My husband couldn’t be hyper even if you hooked him up to an IV of Red Bull. Any time that I have been hyper has been triggered by excesses of caffeine (over 300mg at once, like pretty much anyone else coming down the pike) or in response to stimulating prescription medications like Focalin. The first time I was put on Prozac, which was around the time a friend of mine had taken her own life, I slept about 4 hours a night and my mood was dangerously elevated. In hindsight, that should have been a clear sign to my providers that I was bipolar, not nearly a decade later after struggling in college.
Delayed diagnosis
Neither my husband nor I were screened for learning differences when we were young. If it hadn’t been discovered years ago that ADHD symptoms can actually continue into adulthood, we could still be going through life thinking we’re irreparably broken.
For my husband, the “out of sight, out of mind” aspect of ADHD is his most common symptom, followed by hyper focusing. We are going on 3 weeks of asking him to move his things out of the way of my houseplants in the dining room so we can water them. Unless I physically walk him into the room and watch while he moves his tools, it’s probably not going to happen anytime soon. Thank God for succulents!

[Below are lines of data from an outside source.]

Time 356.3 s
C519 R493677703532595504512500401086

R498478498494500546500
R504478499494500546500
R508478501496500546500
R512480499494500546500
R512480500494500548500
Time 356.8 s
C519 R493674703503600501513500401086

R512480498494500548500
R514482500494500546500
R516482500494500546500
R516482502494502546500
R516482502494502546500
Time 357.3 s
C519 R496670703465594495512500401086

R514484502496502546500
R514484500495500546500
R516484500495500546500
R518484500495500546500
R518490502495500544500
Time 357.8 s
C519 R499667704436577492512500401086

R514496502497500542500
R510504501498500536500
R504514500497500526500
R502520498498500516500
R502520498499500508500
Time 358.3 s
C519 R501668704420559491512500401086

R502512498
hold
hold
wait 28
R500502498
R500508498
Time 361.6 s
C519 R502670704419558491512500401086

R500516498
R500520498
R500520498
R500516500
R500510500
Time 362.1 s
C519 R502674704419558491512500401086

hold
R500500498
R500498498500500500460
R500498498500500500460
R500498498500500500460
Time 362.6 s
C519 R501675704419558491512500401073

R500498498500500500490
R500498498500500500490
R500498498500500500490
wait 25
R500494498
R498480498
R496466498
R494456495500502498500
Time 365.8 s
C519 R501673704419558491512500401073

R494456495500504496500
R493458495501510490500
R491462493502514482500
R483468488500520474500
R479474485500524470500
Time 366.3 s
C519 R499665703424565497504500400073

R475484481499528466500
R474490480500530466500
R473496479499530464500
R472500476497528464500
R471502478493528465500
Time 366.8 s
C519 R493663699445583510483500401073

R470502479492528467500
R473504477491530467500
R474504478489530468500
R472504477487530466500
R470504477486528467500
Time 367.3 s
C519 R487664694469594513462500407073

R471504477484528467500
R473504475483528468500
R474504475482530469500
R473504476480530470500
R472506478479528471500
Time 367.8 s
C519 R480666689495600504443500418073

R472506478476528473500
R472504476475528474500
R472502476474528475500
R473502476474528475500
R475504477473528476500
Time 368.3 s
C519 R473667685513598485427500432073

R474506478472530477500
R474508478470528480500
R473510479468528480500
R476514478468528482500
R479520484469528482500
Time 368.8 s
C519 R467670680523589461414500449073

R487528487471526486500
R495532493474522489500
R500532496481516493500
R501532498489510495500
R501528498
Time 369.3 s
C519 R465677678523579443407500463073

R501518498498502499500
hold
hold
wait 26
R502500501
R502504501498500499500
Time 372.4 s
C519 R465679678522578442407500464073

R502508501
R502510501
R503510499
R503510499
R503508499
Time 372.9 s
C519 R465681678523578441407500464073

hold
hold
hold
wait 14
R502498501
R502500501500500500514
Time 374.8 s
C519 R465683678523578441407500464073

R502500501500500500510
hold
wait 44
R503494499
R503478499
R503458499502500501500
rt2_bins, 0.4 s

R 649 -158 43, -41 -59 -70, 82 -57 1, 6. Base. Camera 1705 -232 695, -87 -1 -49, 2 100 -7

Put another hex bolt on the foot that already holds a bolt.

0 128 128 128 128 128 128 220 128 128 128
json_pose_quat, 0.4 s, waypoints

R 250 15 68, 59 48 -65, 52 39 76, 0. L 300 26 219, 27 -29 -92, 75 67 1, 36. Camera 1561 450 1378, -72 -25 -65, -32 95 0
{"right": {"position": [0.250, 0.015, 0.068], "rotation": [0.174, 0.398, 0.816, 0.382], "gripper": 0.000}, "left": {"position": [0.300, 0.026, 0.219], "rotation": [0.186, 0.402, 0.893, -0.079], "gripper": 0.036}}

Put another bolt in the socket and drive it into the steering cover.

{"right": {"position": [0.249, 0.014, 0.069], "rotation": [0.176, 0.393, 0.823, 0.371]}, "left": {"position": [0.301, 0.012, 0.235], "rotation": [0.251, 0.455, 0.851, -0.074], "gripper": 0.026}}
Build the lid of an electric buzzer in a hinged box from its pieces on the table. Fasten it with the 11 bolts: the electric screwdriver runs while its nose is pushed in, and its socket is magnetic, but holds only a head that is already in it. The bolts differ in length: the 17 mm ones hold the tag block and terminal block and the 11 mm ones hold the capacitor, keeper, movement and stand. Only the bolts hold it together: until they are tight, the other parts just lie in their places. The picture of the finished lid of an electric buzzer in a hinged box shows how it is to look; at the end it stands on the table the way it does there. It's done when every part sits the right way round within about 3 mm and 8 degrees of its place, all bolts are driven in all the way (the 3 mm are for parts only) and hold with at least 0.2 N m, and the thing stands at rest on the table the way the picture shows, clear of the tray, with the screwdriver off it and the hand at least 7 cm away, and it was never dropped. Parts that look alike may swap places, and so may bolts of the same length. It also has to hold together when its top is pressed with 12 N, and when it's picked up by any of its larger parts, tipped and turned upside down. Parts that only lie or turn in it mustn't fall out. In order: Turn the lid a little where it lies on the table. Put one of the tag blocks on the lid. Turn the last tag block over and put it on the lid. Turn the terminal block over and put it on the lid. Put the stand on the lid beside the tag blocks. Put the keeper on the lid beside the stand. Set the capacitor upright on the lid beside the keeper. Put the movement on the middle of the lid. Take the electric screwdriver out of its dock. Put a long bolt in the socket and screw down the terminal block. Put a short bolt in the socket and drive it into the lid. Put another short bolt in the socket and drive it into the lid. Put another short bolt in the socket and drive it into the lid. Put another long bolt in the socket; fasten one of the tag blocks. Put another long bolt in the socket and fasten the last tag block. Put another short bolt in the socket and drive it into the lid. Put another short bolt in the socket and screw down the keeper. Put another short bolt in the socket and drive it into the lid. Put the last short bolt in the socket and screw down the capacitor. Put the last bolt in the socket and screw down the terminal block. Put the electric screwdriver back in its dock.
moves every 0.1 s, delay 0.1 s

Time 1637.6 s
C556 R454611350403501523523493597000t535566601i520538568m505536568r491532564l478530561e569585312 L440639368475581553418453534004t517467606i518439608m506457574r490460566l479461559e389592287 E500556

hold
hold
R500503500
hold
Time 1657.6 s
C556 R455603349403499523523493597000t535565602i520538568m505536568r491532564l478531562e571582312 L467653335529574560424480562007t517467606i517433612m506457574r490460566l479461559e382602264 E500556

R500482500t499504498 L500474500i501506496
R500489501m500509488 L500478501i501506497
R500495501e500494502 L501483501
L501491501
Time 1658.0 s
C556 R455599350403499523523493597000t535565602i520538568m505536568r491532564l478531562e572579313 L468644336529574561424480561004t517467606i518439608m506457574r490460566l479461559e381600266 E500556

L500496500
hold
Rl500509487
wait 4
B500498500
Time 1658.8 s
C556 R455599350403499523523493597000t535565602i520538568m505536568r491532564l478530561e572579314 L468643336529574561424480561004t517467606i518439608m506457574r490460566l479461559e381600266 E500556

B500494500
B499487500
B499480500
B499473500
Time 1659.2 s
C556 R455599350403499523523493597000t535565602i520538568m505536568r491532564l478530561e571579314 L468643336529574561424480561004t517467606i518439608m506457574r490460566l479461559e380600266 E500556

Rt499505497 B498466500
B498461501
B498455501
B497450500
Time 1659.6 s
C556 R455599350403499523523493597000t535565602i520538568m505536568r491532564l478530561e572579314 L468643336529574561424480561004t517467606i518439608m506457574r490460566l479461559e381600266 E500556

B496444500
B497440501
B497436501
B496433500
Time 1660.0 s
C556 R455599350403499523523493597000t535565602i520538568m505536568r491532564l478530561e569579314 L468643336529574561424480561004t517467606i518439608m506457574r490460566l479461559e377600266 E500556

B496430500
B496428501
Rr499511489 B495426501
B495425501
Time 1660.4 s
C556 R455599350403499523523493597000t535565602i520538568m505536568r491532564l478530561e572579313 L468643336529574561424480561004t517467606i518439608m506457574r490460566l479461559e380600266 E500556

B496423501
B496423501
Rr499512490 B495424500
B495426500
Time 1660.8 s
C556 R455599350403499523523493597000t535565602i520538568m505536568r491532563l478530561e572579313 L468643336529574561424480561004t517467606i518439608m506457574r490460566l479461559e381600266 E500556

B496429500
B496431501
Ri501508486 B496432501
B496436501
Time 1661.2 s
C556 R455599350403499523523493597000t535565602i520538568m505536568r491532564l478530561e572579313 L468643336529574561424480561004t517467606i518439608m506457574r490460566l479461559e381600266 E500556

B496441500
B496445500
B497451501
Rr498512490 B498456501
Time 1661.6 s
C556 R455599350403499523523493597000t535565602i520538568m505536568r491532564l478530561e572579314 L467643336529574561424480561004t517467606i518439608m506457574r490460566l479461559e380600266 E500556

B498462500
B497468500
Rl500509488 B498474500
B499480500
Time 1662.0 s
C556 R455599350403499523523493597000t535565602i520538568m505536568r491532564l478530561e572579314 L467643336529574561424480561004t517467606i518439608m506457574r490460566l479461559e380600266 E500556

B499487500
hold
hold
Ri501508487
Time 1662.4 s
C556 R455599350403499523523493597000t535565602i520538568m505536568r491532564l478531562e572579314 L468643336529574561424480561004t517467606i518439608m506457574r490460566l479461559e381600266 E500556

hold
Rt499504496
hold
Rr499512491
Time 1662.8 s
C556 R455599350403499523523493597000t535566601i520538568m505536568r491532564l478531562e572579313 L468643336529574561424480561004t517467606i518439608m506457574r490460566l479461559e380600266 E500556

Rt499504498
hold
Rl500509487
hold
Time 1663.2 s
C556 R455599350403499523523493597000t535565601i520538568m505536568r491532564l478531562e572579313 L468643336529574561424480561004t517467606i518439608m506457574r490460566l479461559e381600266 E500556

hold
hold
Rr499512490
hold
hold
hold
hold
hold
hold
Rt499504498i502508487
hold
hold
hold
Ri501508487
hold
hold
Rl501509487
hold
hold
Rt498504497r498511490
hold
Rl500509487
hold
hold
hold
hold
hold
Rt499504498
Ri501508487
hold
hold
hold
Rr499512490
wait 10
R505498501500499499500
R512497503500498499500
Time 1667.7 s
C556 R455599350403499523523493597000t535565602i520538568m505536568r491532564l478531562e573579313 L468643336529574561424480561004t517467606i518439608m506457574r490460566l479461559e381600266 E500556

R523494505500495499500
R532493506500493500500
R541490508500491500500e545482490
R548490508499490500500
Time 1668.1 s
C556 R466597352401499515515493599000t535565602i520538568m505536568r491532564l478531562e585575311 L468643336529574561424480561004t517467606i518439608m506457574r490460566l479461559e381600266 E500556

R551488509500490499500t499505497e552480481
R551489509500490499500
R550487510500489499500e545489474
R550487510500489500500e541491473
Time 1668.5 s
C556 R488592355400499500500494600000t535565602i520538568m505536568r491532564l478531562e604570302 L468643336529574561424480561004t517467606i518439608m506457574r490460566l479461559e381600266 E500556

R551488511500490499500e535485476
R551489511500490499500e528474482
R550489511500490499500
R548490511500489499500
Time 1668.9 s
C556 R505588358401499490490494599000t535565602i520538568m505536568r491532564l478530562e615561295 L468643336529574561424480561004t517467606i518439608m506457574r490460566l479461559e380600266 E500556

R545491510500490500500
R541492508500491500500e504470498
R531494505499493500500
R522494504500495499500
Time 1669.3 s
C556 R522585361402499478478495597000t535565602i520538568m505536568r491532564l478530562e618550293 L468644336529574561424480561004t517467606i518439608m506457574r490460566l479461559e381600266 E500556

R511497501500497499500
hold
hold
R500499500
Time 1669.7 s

For me, I grew up with educators and doctors who felt ADHD was something that only happened to boys who didn’t come from “nice families”. I have no idea if that meant that they had less financially secure home situations. Maybe it was one of those thinly veiled expressions that adults use to hide their prejudices in plain sight, but “good little girls from fortunate families” were definitely and emphatically not the sort who were diagnosed with ADHD.
We were lazy. And we were intellectually indolent. Not to mention we were self-centered and self-indulgent. We were any number of things, but most definitely not experiencing impairment.
So, I learned to compensate to stay out of trouble. For me, that means having up to 5 or more projects going at the same time, both facilitated and hindered by my other comorbidities, which include dyscalculia and social anxiety, among others.
Why are we talking about this now?
In the face of mixed messages, I prefer being open and frank about my conditions. Ironically, that often meets with loud criticism, particularly from peers. But I do so for a specific group. They are the people on the fringes of the classrooms or social functions. The people who distance themselves while my detractors amp up for a grand performance, but invariably find their way to me in the aftermath to say, “I like how you’re always just yourself, no matter people say.”
Many neurodivergent individuals, particularly those of us with trauma in our pasts, often find their struggles left invalidated. Sometimes this takes the form of a person we value dismissing us with, “You think you’ve got it bad…”
Yet, there is no empirical measure of psychosocial distress. A 5 on someone’s mood scale may be an 8 to another. What is important – unconditionally and undeniably important – is recognition that when someone is saying to you, “I am struggling”, it is not an invitation for you to belittle them with an emotional yardstick. Each of us experiences joy and suffering, and in that, we are all equal.